Cada domingo, don Beto dejaba el trajinar de sus negocios, la política, los amigos, y se iba a su rancho.

Era un hombre rico, con grandes propiedades, en uno y otro lugar. Había hecho mucho dinero, aunque no siempre con negocios totalmente limpios, pero de alguna manera, mantuvo siempre su respetabilidad.

Por eso, cada domingo, con la conciencia tranquila se iba a su rancho. Igual podía irse a Las Vegas, a una playa, o a cualquier rincón distante del mundo. Tenía dinero de sobra para ello,  y tiempo suficiente para dedicárselo.

Pero él se iba a su rancho. Todos los domingos, todas las vacaciones.

Con tanta riqueza, pensábamos que era un enorme predio, con árboles por todos lados, una casa lujosa, animales y un sinfín de cosas con que entretenerse.

La verdad, es que el rancho de don Beto era un erial. Unos cuantos chaparros y árboles deshojados componían el panorama. Se podía ver quien venía por el camino, porque nada obstruía la vista.

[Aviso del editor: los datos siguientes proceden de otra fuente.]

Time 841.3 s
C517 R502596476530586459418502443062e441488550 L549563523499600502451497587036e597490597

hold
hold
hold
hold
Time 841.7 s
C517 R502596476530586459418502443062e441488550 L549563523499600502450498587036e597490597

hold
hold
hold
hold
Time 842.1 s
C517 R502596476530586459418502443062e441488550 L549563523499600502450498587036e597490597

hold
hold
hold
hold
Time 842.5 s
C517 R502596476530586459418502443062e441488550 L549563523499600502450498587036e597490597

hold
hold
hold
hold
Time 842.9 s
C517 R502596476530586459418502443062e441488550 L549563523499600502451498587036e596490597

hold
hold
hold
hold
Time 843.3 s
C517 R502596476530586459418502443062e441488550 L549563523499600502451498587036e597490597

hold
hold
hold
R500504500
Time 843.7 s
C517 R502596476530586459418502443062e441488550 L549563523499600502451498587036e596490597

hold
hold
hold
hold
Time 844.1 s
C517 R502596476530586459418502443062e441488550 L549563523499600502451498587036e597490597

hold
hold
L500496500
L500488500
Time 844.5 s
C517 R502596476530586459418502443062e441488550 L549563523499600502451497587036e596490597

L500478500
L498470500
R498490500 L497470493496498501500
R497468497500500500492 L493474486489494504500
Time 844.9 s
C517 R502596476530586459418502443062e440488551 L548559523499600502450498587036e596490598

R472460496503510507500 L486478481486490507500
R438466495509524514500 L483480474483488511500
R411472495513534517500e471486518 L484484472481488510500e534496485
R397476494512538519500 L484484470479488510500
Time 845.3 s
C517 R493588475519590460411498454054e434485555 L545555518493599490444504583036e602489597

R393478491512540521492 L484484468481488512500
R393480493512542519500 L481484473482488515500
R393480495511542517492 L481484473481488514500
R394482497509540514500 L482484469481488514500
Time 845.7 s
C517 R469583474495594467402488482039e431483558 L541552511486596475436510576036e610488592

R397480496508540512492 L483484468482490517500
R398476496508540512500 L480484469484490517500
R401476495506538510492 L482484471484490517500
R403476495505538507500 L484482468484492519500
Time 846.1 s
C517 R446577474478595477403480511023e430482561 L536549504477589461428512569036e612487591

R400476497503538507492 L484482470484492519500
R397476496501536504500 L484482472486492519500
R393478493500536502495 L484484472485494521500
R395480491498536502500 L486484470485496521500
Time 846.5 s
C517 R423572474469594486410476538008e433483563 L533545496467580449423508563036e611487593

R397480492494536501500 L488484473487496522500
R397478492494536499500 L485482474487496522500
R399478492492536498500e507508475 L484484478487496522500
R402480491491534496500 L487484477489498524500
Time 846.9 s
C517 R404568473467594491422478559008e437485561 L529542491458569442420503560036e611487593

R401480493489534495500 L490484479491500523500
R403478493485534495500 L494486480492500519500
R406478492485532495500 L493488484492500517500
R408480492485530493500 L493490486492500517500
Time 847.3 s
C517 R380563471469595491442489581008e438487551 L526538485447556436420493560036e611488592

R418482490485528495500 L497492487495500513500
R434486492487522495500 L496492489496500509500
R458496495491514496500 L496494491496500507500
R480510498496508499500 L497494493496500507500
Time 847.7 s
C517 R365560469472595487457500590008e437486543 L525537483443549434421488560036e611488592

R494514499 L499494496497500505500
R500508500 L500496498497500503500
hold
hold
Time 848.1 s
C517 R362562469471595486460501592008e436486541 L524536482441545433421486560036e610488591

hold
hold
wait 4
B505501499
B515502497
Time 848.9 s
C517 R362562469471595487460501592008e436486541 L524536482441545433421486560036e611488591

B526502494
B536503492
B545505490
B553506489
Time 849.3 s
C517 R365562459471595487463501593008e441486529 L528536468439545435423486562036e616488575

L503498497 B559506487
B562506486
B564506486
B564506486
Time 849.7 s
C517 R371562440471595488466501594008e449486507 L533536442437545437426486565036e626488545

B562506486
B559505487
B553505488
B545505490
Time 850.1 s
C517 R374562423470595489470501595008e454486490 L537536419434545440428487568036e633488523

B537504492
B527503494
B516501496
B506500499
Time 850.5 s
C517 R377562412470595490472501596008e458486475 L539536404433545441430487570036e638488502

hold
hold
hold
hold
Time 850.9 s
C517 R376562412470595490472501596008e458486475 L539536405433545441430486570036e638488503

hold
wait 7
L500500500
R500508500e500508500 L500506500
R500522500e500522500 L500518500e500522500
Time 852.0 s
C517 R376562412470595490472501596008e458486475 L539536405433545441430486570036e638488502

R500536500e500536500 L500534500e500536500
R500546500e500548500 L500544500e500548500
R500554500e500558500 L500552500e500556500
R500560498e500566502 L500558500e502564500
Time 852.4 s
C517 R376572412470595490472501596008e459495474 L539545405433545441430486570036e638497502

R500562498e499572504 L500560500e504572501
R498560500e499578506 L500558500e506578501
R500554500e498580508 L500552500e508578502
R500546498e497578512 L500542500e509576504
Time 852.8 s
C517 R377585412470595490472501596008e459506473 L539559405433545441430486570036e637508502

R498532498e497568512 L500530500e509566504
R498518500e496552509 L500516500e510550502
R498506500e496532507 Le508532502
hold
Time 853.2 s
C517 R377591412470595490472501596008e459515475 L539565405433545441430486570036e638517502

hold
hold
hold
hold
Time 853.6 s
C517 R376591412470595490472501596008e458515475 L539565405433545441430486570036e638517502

No había mucho que hacer. La casa sí era grande, pero seguía teniendo el mismo aspecto de cuando él era niño. Alrededor, las otras construcciones agonizaban en sus paredes de piedra y muros descascarados.

Ahí creció, y de ahí salió para convertirse en hombre importante.  Ahí se quedaron sus padres y ahí murieron.

Cuando la heredó nada le hizo, sólo la mantuvo. Pero cada domingo iba a su rancho, a su casa. Al frente de la vivienda, el techo se prolongaba hacia el frente, sostenido por unas columnas de madera. Ahí, a la sombra, sacaba un sillón grande sin recuerdos, y se sentaba a leer, o a quedarse viendo el horizonte.

Ya más maduro, sólo se sentaba y se dormía, como cualquier anciano de pueblo. Toda la tarde en el fresco inexistente de esas regiones.

Así pasaba las tardes, pudiendo estar en cualquier otro lugar.

Pero sólo ahí, nos decía, encontraba la paz que el espíritu requiere para seguir adelante.